Discussion in 'Ideas to Promote or Improve Tournaments' started by TXtourplayer, Mar 16, 2009.

  1. TXtourplayer

    TXtourplayer Executive Member

    WSOB style

    RKuczek so you like the WSOB pay schedule like I posted about 6 posts back.

    Seems like most players prefer paying down 7th - 19th instead of paying all non-advancing players the same amount.

    The reason I like different payouts is because it gives the players something to play for even if they are to far back to advance, a least they can play for final position and a little more money.

    I noticed in your example you had $12,000 for 1st place. I believe the key amount for 1st place prize money should be $20,000 to get players to travel for (that is fly or drive over a few hours). So anything less then that I can't see being worth wild for traveling too. Unless multi-events were offered.
  2. LeftNut

    LeftNut Top Member

    IMHO, RKuczek and Rick have the right idea. Things have to change if we want a different result, I.E. seeing increased popularity of BJT's. Paying deeper will encourage newbies and rookies, they're more likely to give it another shot if they manage to win something. The current norm of significantly top-heavy prize payouts may be good for those who make it to the top, but it's a short-sighted view since that causes more players to go home empty handed - and discouraged. Rick's trying to figure out something that might appeal to more folks than just us hardcore BJT aficionados and that's what we've got to have.

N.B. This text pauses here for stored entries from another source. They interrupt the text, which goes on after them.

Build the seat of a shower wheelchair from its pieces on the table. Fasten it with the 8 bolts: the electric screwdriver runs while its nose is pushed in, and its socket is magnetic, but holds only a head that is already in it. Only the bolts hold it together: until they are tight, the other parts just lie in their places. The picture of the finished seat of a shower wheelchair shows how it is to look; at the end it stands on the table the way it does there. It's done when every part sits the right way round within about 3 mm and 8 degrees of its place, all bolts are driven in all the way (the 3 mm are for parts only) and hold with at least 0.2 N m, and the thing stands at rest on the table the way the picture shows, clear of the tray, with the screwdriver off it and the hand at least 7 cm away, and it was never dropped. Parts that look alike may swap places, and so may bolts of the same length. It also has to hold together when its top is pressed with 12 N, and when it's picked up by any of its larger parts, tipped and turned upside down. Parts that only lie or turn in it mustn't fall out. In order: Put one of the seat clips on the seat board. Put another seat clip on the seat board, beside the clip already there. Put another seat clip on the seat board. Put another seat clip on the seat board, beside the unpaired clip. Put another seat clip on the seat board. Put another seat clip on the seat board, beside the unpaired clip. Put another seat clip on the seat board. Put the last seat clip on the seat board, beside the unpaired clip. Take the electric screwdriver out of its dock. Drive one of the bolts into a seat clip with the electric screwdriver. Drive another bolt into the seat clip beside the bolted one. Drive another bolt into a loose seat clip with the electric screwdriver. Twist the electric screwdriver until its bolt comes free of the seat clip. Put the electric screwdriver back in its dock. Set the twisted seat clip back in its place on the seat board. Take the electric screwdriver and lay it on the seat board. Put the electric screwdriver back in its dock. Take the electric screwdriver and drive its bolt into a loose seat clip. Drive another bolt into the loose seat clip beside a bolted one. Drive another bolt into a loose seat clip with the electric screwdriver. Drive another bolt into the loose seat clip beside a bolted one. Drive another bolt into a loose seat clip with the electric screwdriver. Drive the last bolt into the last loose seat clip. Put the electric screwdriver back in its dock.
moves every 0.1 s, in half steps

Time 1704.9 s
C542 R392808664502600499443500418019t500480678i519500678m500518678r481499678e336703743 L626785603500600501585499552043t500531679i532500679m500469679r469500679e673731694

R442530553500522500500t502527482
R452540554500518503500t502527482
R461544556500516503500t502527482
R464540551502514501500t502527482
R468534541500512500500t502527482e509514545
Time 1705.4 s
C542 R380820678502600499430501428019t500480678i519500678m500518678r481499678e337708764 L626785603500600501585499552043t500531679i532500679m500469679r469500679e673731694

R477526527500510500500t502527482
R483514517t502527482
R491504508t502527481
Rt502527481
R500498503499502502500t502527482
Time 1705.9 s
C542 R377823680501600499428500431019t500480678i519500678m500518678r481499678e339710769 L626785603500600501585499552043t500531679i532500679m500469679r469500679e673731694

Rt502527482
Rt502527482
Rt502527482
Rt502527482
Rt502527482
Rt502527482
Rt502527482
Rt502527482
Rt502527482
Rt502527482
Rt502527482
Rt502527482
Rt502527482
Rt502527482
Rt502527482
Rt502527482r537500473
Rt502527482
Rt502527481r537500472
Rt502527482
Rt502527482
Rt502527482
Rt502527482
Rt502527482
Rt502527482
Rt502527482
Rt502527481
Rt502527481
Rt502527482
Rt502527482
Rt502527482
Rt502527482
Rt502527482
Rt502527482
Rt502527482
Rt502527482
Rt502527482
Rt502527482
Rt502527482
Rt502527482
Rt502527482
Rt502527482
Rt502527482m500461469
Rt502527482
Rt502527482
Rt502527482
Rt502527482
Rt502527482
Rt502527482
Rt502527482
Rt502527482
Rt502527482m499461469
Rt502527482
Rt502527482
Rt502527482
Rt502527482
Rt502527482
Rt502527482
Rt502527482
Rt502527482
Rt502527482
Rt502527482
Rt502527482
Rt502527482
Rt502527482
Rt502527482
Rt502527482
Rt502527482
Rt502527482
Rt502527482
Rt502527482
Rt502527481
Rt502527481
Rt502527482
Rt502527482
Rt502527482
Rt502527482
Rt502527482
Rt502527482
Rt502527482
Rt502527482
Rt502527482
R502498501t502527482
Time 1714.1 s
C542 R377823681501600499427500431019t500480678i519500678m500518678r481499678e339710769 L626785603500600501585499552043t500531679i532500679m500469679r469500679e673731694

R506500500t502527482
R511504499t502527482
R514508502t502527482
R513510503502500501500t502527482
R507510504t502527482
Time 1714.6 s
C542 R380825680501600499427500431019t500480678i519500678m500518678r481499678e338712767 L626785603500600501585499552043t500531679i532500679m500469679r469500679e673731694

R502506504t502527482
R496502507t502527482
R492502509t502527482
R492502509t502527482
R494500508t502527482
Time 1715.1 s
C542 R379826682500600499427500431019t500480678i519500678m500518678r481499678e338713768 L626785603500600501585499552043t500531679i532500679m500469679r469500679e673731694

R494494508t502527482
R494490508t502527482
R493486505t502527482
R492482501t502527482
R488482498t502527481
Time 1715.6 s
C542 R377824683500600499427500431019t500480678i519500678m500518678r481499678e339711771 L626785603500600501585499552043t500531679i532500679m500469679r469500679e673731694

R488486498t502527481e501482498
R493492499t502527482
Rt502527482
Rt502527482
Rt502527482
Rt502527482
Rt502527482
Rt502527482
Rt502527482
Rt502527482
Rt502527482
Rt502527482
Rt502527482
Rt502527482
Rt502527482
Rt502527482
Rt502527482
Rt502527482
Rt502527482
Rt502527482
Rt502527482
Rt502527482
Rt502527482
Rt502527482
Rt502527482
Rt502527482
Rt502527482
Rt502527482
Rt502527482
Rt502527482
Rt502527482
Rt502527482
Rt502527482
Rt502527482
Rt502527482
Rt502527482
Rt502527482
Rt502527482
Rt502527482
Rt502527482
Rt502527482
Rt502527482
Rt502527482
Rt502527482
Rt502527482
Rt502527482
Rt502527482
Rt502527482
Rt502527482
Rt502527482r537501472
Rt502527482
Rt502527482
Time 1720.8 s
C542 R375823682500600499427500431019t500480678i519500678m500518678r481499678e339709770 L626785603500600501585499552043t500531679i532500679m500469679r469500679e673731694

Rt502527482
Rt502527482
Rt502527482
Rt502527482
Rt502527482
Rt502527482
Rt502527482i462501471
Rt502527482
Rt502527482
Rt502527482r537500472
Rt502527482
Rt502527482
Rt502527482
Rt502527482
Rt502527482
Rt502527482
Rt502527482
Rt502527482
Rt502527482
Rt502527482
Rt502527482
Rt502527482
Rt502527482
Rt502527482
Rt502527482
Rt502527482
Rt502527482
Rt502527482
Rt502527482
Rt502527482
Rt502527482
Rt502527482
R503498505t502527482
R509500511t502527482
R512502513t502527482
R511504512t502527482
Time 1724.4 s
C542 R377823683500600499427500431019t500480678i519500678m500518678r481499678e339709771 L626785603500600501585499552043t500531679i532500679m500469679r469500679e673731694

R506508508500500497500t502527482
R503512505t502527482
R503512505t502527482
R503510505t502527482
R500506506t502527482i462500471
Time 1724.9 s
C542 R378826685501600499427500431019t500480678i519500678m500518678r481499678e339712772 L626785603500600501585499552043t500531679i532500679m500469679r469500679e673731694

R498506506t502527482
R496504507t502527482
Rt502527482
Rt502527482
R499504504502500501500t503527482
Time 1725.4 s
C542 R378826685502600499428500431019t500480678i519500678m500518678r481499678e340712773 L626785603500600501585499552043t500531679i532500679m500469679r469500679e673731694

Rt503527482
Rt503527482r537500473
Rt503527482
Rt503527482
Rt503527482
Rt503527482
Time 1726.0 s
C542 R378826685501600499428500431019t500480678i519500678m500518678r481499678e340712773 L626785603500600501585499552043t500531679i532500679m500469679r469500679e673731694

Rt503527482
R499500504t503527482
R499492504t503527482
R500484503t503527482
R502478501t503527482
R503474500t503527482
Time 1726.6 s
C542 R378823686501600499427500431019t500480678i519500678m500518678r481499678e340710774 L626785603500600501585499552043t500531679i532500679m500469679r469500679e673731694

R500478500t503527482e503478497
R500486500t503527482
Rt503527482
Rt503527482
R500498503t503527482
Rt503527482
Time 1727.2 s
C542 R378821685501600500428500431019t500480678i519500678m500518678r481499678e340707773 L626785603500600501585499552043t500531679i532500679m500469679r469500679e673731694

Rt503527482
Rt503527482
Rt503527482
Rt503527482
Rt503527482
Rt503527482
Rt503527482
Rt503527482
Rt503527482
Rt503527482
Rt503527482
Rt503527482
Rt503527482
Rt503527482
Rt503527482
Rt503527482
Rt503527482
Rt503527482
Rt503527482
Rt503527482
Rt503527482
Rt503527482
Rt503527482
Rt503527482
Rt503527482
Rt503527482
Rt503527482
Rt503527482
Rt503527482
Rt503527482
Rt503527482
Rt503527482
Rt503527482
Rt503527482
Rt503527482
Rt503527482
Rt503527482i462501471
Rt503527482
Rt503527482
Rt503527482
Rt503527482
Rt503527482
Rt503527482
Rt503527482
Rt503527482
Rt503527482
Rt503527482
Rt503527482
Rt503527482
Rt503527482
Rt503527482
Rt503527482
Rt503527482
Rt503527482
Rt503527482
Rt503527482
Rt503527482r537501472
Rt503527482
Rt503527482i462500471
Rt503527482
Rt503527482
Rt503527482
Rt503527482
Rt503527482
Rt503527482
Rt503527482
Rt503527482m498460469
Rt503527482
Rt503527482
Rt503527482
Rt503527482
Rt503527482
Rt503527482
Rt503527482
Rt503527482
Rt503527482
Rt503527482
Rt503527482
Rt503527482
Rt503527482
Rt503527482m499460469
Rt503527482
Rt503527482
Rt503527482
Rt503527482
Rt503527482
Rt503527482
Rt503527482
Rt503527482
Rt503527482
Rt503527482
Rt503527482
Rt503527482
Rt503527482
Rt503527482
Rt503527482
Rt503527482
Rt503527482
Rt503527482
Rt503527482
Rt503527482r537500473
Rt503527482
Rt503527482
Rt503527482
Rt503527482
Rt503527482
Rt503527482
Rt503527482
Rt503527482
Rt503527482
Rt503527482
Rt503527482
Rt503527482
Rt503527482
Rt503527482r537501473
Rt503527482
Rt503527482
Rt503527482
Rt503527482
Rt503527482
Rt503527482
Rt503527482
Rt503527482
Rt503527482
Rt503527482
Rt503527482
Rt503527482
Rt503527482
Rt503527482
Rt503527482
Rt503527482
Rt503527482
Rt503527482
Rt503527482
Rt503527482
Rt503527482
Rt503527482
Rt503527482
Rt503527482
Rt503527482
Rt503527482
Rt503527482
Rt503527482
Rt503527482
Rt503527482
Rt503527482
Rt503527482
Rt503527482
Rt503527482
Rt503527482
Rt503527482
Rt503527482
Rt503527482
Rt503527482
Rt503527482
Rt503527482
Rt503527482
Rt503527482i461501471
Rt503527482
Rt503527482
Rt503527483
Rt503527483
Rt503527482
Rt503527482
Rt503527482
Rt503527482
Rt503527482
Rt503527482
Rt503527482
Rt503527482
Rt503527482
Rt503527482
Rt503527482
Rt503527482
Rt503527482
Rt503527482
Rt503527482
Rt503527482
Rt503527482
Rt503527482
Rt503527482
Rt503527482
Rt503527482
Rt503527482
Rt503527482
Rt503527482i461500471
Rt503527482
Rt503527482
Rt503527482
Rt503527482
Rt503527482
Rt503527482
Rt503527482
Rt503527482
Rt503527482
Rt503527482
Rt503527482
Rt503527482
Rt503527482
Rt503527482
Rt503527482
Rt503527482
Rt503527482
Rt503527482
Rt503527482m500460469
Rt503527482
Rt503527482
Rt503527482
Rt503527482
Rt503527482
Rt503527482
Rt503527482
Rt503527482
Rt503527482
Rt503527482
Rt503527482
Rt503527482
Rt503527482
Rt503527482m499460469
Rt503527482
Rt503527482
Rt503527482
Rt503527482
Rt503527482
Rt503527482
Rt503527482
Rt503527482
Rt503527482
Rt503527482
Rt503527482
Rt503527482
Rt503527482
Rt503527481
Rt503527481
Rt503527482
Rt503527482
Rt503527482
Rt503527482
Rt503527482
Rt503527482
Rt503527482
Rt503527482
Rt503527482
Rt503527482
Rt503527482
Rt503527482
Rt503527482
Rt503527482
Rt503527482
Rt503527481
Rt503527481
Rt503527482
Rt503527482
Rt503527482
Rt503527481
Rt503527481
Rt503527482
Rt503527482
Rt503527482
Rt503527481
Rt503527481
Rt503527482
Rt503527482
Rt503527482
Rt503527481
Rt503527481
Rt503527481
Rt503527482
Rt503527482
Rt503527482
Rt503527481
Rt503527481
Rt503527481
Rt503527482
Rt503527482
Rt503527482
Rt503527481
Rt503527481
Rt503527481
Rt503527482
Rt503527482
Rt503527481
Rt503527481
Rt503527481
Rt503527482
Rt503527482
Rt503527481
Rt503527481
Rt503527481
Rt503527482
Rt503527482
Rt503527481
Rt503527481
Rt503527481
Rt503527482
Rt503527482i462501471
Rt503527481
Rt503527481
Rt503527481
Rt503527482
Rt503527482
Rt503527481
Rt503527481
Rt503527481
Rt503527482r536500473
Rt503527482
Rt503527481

    The idea of paying different amounts to non-advancing semifinalists (IMHO only) is quite excellent. But, as RK mentioned, it's got to be equal from table to table. Paying the third-place finisher at Table A more than the third-place finisher at Table B is totally unfair. Yes, I know some BJT's engage in a form of this but it still isn't fair, and that's exactly how newbies will perceive the situation. Turn each table into an independent little Sit-N-Go with an independent prize fund, as Rick outlined above.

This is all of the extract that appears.